Sunday, July 22, 2012

BTW

So here's what we'll be doing in Pemba for the next two years:

One of our jobs will be to manage and develop the child sponsorship program which serves children in need to provide them with the means to go to school and help support their families. There are about 1,500 children who need to be interviewed as the first step toward sponsorship, nearly 1,000 who need help with writing letters or drawing pictures to send to their sponsors, and more database management than can be blogged about. This will be my main focus while we're there.

Shawn's big project will be overseeing the construction of 400 bush churches in villages across Mozambique. From what I understand, a wealthy guy in Virginia left his fortune to a church with the intent of building churches in Mozambique. That church has partnered with IRIS Ministries and Shawn is tasked with making sure the project is on track. He is the right man for the job, just sayin'.

We will still be doing IRIS Relief work, too. We're writing and tweaking the training manual, we'll be doing some of the training during the Harvest Schools, ever more admin, and we're hoping to develop  disaster preparedness plans for the base.

And, as ever, if you want to send a little sugar our way, you can send tax-deductible donations to:

Zion Christian Fellowship
10405 Old Sawmill Rd
Powell, OH 43065 (please put Mozambique in the memo line)

If you are a Nigerian prince who needs to deposit money directly into our account, I totally get that. Just  email me and I'll get you our information ASAP.

Friday, July 20, 2012

Thrive!

For some reason I can't turn off the closed captioning on my Jillian Michael's Extreme Shed & Shred DVD and I had to pause it (not because I was too fatigued to continue, but because a child needed my immediate attention) in the middle of Jillian's cool-down motivational speech. The words paused on the bottom of the screen that I could barely make out due to the sweat dripping in my eyes were: You lived through it.

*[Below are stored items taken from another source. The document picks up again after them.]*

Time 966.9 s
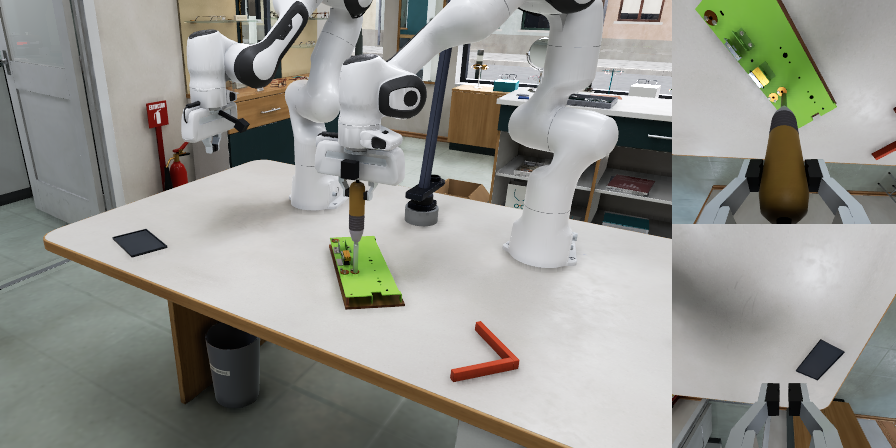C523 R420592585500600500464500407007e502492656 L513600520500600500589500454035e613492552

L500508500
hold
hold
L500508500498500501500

That got me to thinking about my mindset for our 1st Mozambique experience versus how I'm preparing this time. Last year, I kept telling myself, "You can do anything for 10 weeks." Harvest School was an incredible experience, but one I had psyched myself up to get through, to endure, to survive. From the beginning I had my eyes on the prize: finishing well. Mostly finishing, but if I could do it well - then I would be bi-winning. For a trivial example, we brought food with us - oatmeal, Jolly Ranchers, life-saving Starbucks Via, etc and we rationed those things trying to make them last the whole time. Hanging on to things like that perpetuated the feeling that we needed them to feel normal and happy. There's no way pack enough comfort food for 6 months (we'll be there for 2 years, but have to leave at least every 6 months to renew or visas/stock back up on trash bags and malaria medicine...) so that pressure is a non-issue this time around. But don't kid yourself, I'm bringing Via again; when I said "life-saving" I wasn't messing around.

This time around is a whole different ball game. First of all, the terror of the unknown has been taken care of and I have a better idea of what to expect. My pep talk this time is, "You're not there to live through it, you're there to LIVE!" We are going to call Pemba home for a while and that's where we are going to thrive not just survive. This is where Judah is going to learn to speak Portuguese, Luciana will learn to read, and Asher will be potty trained (Thanks, Moz.). There's a good chance Shawn will get to be a better pilot and I will see children go from being hopeless to having opportunities and choices.

So, we press on living our lives by faith. This promises to be our biggest adventure to date and I have kissed the word normal goodbye.